The Catholic church, courthouse, and town hall were among the buildings burned, along with the vital records they housed.
Nobody knew just what started the fire that consumed the heart of the business district in Mamou on Nov. 6, 1944.
The Lafayette Advertiser reported that buildings razed in the fire included “the post office, three cafes, an Auto-Lec store, barber shop, saloon, hardware store, and one other structure which local firemen could not identify as it was a heap of ruins when they reached the scene.”
The Post-Signal in Crowley added that “flames were spreading into other … blocks when Opelousas firemen arrived and … working with Eunice and Ville Platte companies, were able to save what remained of the town’s business district.”

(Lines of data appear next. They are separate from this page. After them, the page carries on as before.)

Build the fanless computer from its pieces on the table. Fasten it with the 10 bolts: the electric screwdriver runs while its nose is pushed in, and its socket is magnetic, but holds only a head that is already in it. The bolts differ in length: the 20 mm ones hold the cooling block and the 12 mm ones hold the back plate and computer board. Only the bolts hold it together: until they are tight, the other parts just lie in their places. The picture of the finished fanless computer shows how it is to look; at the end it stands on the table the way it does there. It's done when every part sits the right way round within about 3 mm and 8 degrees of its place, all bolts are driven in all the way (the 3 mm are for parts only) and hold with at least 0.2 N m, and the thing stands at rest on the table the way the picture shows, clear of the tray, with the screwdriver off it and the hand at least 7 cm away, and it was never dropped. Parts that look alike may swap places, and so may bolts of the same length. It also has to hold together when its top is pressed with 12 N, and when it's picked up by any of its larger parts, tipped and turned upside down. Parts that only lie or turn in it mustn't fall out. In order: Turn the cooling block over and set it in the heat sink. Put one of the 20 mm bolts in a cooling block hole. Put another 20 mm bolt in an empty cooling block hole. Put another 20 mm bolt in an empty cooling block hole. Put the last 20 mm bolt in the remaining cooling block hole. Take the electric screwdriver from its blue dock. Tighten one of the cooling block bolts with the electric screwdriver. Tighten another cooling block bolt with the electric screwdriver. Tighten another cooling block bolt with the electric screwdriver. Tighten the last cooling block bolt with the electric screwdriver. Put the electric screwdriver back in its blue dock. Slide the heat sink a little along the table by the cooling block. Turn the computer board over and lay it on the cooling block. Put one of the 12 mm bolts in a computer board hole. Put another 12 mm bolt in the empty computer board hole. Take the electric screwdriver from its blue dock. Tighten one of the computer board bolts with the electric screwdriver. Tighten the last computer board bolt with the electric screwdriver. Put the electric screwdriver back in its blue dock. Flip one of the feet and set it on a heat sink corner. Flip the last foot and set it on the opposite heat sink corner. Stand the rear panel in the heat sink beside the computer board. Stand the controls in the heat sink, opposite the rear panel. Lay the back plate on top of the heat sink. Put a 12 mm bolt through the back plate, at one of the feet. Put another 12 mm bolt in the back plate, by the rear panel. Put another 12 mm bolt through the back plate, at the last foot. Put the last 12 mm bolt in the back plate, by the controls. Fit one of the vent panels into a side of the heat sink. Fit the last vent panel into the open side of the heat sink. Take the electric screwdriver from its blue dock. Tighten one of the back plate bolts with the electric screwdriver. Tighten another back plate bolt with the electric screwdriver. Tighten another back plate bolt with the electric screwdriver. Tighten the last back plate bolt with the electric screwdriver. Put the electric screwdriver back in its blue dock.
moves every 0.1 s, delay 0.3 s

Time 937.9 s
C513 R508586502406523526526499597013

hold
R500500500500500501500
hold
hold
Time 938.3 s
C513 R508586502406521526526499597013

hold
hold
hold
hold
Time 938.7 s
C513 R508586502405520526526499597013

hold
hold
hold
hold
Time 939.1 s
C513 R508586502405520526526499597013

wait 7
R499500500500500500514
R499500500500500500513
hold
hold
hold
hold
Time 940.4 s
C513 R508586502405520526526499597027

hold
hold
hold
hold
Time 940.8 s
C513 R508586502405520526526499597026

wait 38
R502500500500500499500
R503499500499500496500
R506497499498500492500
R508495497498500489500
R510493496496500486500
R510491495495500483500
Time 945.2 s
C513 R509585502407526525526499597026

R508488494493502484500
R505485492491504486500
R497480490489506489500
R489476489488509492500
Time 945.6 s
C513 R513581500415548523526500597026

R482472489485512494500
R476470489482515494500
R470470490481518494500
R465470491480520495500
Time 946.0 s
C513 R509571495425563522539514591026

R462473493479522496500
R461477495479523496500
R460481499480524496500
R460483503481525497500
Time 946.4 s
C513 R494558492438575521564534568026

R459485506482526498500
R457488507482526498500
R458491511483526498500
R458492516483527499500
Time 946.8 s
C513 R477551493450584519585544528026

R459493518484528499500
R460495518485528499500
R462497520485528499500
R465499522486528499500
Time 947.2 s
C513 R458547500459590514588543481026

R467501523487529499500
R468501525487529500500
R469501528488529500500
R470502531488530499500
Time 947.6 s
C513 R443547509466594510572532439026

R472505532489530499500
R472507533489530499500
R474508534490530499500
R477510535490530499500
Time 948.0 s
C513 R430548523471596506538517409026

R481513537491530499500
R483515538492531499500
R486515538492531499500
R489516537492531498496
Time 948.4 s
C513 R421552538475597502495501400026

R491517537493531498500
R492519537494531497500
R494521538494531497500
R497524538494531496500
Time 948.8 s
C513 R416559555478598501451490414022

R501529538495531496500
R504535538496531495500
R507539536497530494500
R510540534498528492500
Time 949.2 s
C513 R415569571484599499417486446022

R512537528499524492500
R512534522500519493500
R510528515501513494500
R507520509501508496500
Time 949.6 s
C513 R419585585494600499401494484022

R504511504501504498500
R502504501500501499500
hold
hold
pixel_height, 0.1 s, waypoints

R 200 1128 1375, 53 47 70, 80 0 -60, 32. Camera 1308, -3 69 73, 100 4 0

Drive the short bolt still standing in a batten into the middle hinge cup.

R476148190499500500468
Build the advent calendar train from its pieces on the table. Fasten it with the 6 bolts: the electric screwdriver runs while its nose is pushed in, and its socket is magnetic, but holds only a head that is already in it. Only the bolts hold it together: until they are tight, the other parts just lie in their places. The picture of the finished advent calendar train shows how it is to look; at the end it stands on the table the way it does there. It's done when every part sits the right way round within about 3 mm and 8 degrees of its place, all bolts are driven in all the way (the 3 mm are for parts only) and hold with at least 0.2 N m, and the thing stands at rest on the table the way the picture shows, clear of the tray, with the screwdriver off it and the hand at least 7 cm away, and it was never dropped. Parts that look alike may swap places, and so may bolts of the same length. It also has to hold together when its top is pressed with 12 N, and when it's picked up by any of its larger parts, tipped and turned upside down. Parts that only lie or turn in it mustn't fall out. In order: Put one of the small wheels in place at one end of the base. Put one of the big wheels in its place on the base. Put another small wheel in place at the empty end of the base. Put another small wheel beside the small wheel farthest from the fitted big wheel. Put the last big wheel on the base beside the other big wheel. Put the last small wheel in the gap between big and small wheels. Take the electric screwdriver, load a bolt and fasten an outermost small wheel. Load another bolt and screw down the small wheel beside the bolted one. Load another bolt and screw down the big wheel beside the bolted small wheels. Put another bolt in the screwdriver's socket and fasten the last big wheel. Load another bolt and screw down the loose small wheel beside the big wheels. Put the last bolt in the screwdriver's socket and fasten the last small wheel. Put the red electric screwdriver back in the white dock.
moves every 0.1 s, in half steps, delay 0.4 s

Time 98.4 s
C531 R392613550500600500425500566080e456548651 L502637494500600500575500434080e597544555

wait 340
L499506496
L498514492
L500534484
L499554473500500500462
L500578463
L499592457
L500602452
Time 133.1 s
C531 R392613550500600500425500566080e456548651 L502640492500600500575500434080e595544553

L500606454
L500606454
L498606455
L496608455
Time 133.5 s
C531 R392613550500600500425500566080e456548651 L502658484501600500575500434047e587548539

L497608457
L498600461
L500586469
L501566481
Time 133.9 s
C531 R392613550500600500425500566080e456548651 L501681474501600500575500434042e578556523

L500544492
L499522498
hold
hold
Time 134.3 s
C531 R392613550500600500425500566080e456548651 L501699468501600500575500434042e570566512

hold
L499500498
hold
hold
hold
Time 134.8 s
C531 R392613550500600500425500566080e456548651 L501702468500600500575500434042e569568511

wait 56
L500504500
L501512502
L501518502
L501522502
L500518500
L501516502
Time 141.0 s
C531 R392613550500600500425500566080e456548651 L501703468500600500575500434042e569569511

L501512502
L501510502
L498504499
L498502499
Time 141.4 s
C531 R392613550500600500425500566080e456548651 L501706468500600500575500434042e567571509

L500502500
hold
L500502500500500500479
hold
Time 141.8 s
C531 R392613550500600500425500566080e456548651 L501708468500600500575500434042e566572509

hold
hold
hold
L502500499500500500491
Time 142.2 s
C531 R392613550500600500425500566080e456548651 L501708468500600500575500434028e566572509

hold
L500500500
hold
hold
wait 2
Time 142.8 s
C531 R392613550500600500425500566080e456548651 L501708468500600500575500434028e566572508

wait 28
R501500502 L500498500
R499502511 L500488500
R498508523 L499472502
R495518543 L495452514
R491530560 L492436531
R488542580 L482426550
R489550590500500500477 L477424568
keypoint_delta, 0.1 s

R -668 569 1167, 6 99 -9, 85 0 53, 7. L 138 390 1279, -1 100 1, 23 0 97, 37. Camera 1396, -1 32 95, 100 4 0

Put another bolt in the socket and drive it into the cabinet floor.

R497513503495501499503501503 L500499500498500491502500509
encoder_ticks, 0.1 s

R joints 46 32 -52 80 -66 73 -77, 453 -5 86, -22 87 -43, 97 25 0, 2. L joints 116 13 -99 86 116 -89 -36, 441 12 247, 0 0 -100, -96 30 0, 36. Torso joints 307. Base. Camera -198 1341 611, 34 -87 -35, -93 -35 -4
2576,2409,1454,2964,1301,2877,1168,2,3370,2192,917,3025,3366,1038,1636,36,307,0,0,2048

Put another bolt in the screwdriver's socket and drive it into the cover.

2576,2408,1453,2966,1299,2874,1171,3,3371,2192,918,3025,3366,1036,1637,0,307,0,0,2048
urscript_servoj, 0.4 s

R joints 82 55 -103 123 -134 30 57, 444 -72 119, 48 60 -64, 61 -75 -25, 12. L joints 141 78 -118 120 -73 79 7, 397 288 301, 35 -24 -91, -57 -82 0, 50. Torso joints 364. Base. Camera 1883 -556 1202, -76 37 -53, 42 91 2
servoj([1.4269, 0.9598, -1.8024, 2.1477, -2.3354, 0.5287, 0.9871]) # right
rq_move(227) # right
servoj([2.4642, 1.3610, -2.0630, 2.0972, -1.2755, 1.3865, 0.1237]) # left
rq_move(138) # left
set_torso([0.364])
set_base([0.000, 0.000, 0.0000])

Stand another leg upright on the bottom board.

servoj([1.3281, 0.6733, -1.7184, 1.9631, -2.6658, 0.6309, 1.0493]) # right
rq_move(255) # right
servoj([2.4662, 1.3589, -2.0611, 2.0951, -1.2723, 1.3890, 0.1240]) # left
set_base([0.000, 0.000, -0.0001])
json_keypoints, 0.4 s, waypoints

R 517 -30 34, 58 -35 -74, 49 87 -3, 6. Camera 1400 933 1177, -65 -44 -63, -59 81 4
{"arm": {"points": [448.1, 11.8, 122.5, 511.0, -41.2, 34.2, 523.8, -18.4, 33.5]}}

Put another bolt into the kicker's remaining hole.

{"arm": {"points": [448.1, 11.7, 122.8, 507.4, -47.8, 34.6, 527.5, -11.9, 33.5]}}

The United Press reported that contents of the burned buildings were also “a complete loss.” Some mail was destroyed, but postal records were kept in a fireproof safe.
That’s about all that was reported about the loss to that little town in the immediate aftermath of the fire.
The news pages were dominated by two other events: The American attempt to retake Leyte in the Pacific war was meeting “savage” resistance and Nov. 6, 1944 was a historic election day. President Franklin D. Roosevelt was swept into his fourth term in the White House.